Blood and the lymphatic system disorders: bone marrow suppression was the major dose-limiting toxicity. Neutropenia is the most important haematological toxicity. During the first course of treatment, severe neutropenia (< 500 cells/mm3) occurred in 20% of patients. During the entire treatment period, severe neutropenia was observed in 39% of patients. Neutropenia was present for > 7 days in 41% and for 30-35 days in 8% of patients. It resolved within 35 days in all patients who were followed. The incidence of Grade 4 neutropenia lasting ≥ 7 days was 22%.
Neutropenic fever related to paclitaxel was reported in 14% of patients and in 1.3% of treatment cycles. There were 3 septic episodes (2.8%) during paclitaxel administration related to the medicinal product that proved fatal.

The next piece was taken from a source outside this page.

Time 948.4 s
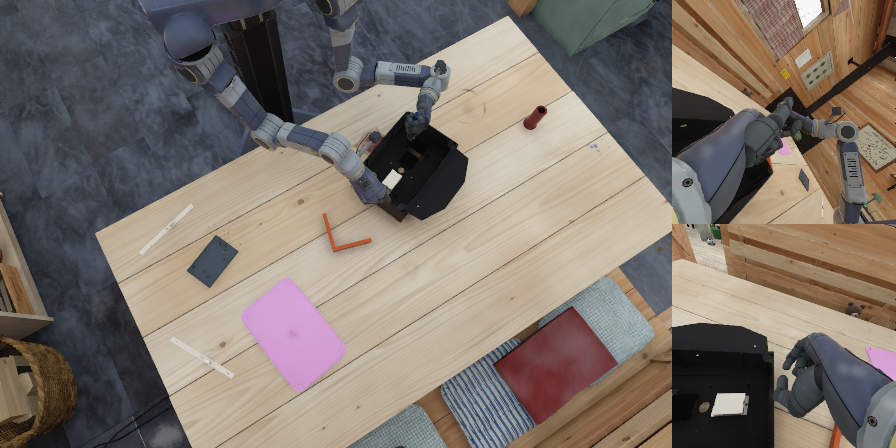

Thrombocytopenia was observed in 50% of patients, and was severe (< 50,000 cells/mm3) in 9%. Only 14% experienced a drop in their platelet count < 75,000 cells/mm3, at least once while on treatment. Bleeding episodes related to paclitaxel were reported in < 3% of patients, but the haemorrhagic episodes were localised. Anaemia (Hb < 11 g/dL) was observed in 61% of patients and was severe (Hb < 8 g/dL) in 10%. Red cell transfusions were required in 21% of patients.
Hepato-biliary disorders: Among patients (> 50% on protease inhibitors) with normal baseline liver function, 28%, 43% and 44% had elevations in bilirubin, alkaline phosphatase and AST (SGOT), respectively. For each of these parameters, the increases were severe in 1% of cases.